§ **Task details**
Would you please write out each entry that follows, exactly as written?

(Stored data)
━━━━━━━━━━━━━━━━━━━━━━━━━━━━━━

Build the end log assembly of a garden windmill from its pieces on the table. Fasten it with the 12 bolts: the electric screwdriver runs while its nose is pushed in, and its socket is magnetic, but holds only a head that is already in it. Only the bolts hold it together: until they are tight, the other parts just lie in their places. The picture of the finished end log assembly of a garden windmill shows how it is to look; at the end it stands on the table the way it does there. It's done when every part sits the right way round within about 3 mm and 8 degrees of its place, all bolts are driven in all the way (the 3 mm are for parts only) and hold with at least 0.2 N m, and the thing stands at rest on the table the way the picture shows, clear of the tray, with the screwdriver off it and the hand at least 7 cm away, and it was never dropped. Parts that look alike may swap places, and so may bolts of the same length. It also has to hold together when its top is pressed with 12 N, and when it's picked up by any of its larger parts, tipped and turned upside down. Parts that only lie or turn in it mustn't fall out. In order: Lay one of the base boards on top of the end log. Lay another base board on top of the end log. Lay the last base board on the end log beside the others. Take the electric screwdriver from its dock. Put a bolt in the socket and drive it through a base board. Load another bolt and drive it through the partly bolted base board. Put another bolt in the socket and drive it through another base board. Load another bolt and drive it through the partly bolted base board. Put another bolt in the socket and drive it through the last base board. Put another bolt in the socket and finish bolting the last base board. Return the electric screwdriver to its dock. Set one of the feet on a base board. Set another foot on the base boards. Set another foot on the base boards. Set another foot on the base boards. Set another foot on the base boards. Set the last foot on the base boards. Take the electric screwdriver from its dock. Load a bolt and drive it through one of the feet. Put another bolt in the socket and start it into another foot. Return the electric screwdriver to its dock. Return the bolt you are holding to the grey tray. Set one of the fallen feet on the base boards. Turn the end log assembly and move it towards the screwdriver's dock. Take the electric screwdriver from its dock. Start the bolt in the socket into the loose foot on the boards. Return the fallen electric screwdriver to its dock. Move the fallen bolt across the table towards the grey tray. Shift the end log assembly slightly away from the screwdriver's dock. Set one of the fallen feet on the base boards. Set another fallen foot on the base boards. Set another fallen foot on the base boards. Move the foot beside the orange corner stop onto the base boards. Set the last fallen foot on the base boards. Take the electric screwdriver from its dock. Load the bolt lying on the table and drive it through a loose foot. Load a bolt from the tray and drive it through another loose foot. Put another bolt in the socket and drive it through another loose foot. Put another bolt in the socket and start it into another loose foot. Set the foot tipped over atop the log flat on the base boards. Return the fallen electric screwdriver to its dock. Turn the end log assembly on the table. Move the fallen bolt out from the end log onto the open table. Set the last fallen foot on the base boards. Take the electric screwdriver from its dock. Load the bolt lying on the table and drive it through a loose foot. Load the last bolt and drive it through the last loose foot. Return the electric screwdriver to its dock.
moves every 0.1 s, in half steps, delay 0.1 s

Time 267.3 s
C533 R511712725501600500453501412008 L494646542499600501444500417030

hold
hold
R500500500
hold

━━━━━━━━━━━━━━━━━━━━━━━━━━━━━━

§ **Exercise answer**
Build the end log assembly of a garden windmill from its pieces on the table. Fasten it with the 12 bolts: the electric screwdriver runs while its nose is pushed in, and its socket is magnetic, but holds only a head that is already in it. Only the bolts hold it together: until they are tight, the other parts just lie in their places. The picture of the finished end log assembly of a garden windmill shows how it is to look; at the end it stands on the table the way it does there. It's done when every part sits the right way round within about 3 mm and 8 degrees of its place, all bolts are driven in all the way (the 3 mm are for parts only) and hold with at least 0.2 N m, and the thing stands at rest on the table the way the picture shows, clear of the tray, with the screwdriver off it and the hand at least 7 cm away, and it was never dropped. Parts that look alike may swap places, and so may bolts of the same length. It also has to hold together when its top is pressed with 12 N, and when it's picked up by any of its larger parts, tipped and turned upside down. Parts that only lie or turn in it mustn't fall out. In order: Lay one of the base boards on top of the end log. Lay another base board on top of the end log. Lay the last base board on the end log beside the others. Take the electric screwdriver from its dock. Put a bolt in the socket and drive it through a base board. Load another bolt and drive it through the partly bolted base board. Put another bolt in the socket and drive it through another base board. Load another bolt and drive it through the partly bolted base board. Put another bolt in the socket and drive it through the last base board. Put another bolt in the socket and finish bolting the last base board. Return the electric screwdriver to its dock. Set one of the feet on a base board. Set another foot on the base boards. Set another foot on the base boards. Set another foot on the base boards. Set another foot on the base boards. Set the last foot on the base boards. Take the electric screwdriver from its dock. Load a bolt and drive it through one of the feet. Put another bolt in the socket and start it into another foot. Return the electric screwdriver to its dock. Return the bolt you are holding to the grey tray. Set one of the fallen feet on the base boards. Turn the end log assembly and move it towards the screwdriver's dock. Take the electric screwdriver from its dock. Start the bolt in the socket into the loose foot on the boards. Return the fallen electric screwdriver to its dock. Move the fallen bolt across the table towards the grey tray. Shift the end log assembly slightly away from the screwdriver's dock. Set one of the fallen feet on the base boards. Set another fallen foot on the base boards. Set another fallen foot on the base boards. Move the foot beside the orange corner stop onto the base boards. Set the last fallen foot on the base boards. Take the electric screwdriver from its dock. Load the bolt lying on the table and drive it through a loose foot. Load a bolt from the tray and drive it through another loose foot. Put another bolt in the socket and drive it through another loose foot. Put another bolt in the socket and start it into another loose foot. Set the foot tipped over atop the log flat on the base boards. Return the fallen electric screwdriver to its dock. Turn the end log assembly on the table. Move the fallen bolt out from the end log onto the open table. Set the last fallen foot on the base boards. Take the electric screwdriver from its dock. Load the bolt lying on the table and drive it through a loose foot. Load the last bolt and drive it through the last loose foot. Return the electric screwdriver to its dock.
moves every 0.1 s, in half steps, delay 0.1 s

Time 267.3 s
C533 R511712725501600500453501412008 L494646542499600501444500417030

hold
hold
R500500500
hold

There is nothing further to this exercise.